Ensuring Interoperability

Metadata is intended for the storage and retrieval of essential information regarding the image. In many circumstances, it is not possible to store internal metadata in a format that may be read by different applications. This may be for a number of reasons:

The file format does not define metadata placeholders (e.g. BMP), or does not use a metadata profile that the application uses.
A standard image metadata definition and interchange format model does not exist (e.g. JPEG). As a result, the storage mechanism and metadata structure must be defined by each application.
The metadata is stored in a proprietary file format that is not publicly defined.

Before choosing a specific image format, you should ensure the repository software is able to extract metadata and that editing software does not corrupt the data if changes are made at a later date. To increase the likelihood of this, you should take one of the following approaches:

Convert image data to a file format that supports a known metadata structure (e.g. Exif, TIFF, SPIFF and Flashpix).
Use a vendor-neutral, and technology-independent, well-documented metadata standard, preferably one written in XML (e.g. DIG35, Z39.87 & MIX).
Investigate the solutions offered by the DIG35 [1] and the FILTER [2] projects, which are developing a set of templates for consistent description of images.

Although this will not guarantee interoperability, these measures will increase the likelihood that it may be achieved.

Structuring Your Image Collection

To organise your image collection into a defined structure, it is advisable to develop a controlled vocabulary. If providing an online resource, it is useful to identify your potential users, the academic discipline from which they originate, and the language they will use to locate images. Many repositories have a well-defined user community (archaeology, physics, sociology) that share a common language and similar goals. In a multi-discipline collection it is much more difficult to predict the terms a user will use to locate images.
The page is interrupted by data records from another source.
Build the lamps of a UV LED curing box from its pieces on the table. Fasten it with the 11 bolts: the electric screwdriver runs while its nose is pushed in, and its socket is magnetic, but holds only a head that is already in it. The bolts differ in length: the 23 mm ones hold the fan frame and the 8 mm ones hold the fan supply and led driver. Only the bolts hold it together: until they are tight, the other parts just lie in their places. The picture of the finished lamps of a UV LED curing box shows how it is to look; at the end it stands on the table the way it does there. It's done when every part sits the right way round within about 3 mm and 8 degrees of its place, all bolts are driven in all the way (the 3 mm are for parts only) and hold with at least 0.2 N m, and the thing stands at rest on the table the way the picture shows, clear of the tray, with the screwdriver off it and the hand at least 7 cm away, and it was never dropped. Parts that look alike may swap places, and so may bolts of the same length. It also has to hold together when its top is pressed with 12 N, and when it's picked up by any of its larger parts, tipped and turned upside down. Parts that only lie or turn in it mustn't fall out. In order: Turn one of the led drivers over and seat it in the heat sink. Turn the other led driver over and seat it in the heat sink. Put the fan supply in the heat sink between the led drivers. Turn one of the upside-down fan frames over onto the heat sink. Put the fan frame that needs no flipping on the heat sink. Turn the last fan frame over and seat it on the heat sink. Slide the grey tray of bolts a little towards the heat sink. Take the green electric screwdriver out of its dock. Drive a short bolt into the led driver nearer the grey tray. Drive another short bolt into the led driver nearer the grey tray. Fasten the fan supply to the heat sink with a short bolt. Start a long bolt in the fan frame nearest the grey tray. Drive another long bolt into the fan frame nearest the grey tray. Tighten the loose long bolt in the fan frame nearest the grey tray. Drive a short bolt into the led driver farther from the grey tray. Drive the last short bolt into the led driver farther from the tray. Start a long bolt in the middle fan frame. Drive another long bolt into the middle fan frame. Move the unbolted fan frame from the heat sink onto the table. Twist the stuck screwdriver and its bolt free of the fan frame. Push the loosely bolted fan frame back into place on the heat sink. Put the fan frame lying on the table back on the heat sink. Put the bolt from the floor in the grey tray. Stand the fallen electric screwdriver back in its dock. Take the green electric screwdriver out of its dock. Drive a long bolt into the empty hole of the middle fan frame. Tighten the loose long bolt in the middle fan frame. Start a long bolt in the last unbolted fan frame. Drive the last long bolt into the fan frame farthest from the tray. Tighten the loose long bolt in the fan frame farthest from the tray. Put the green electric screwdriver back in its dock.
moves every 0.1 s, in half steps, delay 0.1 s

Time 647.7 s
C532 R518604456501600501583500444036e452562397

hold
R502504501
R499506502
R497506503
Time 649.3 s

The US Library of Congress [3], the New Zealand Time Frames [4] and International Press Telecommunications Council (IPTC) [5] provide online examples of how a controlled vocabulary hierarchy may be used to catalogue images.

References

DIG35 Specification: Metadata for Digital Images, Version 1.0, August 30, 2000,
<http://xml.coverpages.org/FU-Berlin-DIG35-v10-Sept00.pdf>
FILTER,
<http://www.filter.ac.uk/>
Library of Congress Thesauri,
<http://www.loc.gov/lexico/servlet/lexico/>
New Zealand Time Frames, New Zealand National Library
<http://timeframes1.natlib.govt.nz/nlnz-browse>
International Press Telecommunications Council
<http://www.iptc.org/>